Auckland officials have had to send remand prisoners to the Waikato overnight because of a desperate shortage of prison and police cells in the Auckland region.
A sudden upsurge of about 2000 extra prisoners since sentencing and parole laws were tightened in 2002 has seen prisoner transfers almost double from 6553 in 2000 to 12,040 in 2004 and 11,878 last year.
Just before Christmas, Auckland lawyer James Maddox had one client who spent two days on remand, waiting for a court hearing, in the Papakura police cells.
"He was moved to the Auckland Central Remand Prison (ACRP)," Mr Maddox says.
"When he came back to court, he was remanded again. But ACRP couldn't take him, Auckland and Papakura police cells were full, so they took him down to Hamilton.
"When he got to Hamilton they said, 'There's no room for you.' He believes he spent the night in the Tokoroa cells, but he's not 100 per cent sure because it was the middle of the night. I think he came back to Auckland for a shower."
This kind of people-shuffling is disrupting education, addiction treatment and even probation reports.
A prison officer who quit recently in Christchurch says prisoners are transferred to the North Island for six or eight weeks, then back southwards, or vice versa.
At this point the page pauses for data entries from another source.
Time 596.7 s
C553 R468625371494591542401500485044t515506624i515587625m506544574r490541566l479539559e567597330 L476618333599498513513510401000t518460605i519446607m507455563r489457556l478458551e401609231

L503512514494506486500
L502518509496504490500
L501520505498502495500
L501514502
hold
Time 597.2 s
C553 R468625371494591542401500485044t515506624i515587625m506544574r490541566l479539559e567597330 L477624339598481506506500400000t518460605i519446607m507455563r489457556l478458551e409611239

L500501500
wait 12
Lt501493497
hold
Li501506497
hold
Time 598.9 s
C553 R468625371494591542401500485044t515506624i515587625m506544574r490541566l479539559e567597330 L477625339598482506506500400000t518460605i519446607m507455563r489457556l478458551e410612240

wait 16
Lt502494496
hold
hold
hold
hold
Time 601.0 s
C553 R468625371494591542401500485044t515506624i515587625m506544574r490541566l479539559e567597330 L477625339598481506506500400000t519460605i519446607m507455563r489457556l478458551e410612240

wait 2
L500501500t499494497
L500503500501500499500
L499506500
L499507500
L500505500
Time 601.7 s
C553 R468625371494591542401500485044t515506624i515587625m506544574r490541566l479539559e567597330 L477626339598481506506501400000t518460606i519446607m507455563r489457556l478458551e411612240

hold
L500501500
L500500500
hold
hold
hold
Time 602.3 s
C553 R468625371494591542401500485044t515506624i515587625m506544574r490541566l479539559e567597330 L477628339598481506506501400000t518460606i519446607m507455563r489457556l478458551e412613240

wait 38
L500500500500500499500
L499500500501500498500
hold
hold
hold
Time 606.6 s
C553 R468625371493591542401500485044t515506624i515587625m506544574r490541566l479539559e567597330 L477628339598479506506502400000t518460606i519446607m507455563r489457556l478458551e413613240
"If they were doing a course, that blows it out of the water. It all stops. They say, 'I was doing a course up north.' You can't do it here because the course is full here, you'll have to wait."
Auckland regional mental health manager Derek Wright says drug and alcohol courses in jails "might start with 10 people and the next week there might only be three because seven have been relocated to other prisons".
Kaikohe lawyer Kelly Hennessy has a client who was still waiting this month for a probation report which was due before Christmas.
"They shipped him down to Mt Eden as part of the muster blowout so he still has to have this report done," he says. "There were six or eight in the same situation because they have been shipped out."
A Salvation Army report published on Friday, Beyond the Holding Tank, blames the crisis on tougher laws and a failure to reform prisoners to stop them reoffending.
A new Bail Act in 2000 drastically restricted bail. As a result, judges remanded twice as many people in custody in 2003 as the number who eventually got jail terms when they were sentenced.
In 2002 the Sentencing and Parole Acts abolished suspended prison sentences, extended indeterminate sentencing to more offenders and allowed the Parole Board to keep dangerous prisoners in jail for their full sentence.
Ministry of Justice figures show that these changes increased the proportion of men getting jail terms for serious offences by about 1 per cent, and women by about 3 per cent. The parole changes are keeping more inmates in jail for longer.
But contrary to public belief, the reports show that crime itself is not a major factor in our bulging prisons. While the number of prisoners has jumped by 33 per cent since 2002, the violent crime rate has dropped by 1 per cent and the total crime rate by 14 per cent.
Victoria University criminologist John Pratt says this is nothing new. New Zealand has long imprisoned more of its people than England or Australia.
Our crime rate was steady at about two reported crimes for every 100 people through the first 70 years of last century, leapt between 1970 and the early 1990s to about 11, and has fallen back a bit below 10 in the past few years.
England and Wales show an almost identical trend, with the crime rate also jumping from about two per 100 people in the 1960s to about 10 by the year 2000. It has inched up fractionally since then.
Yet despite these matching crime rates, New Zealand jailed 56 people out of every 100,000 in 1950 against just under 50 in England. Today we jail 185 and England only 146.
Both countries, of course, have been naturally concerned about the dramatic increases in crime that occurred in the 20 years after about 1970.
Mason Clinic director Sandy Simpson points to a book, The Great Disruption by Francis Fukuyama, which blamed similar increases in many countries on the postwar "baby boomers" reaching early adulthood, and on the breakup of the two-parent family as birth control, welfare and more service jobs freed women from unhappy marriages.
"It's about the change in the institutions of society - the stability of the family, the church, the community and long-term employment," Dr Simpson says.
He believes 'P' has driven a further wave of offending in the past few years. "It's a high-quality social toxin."
But Professor Pratt notes that, both before and after the "Great Disruption", New Zealand punished offenders more severely than Britain.
Ironically, he believes this may be because New Zealand has been a more cohesive, stable society, seeing itself as "God's own country".
"The desire to defend paradise led to a marked intolerance of those who threatened the social cohesion," he says.
"Prison conditions and prison levels represent something more than the way criminals are punished. They, too, are barometers of a particular country's cultural traits and values. In New Zealand, they represent the dark side of paradise."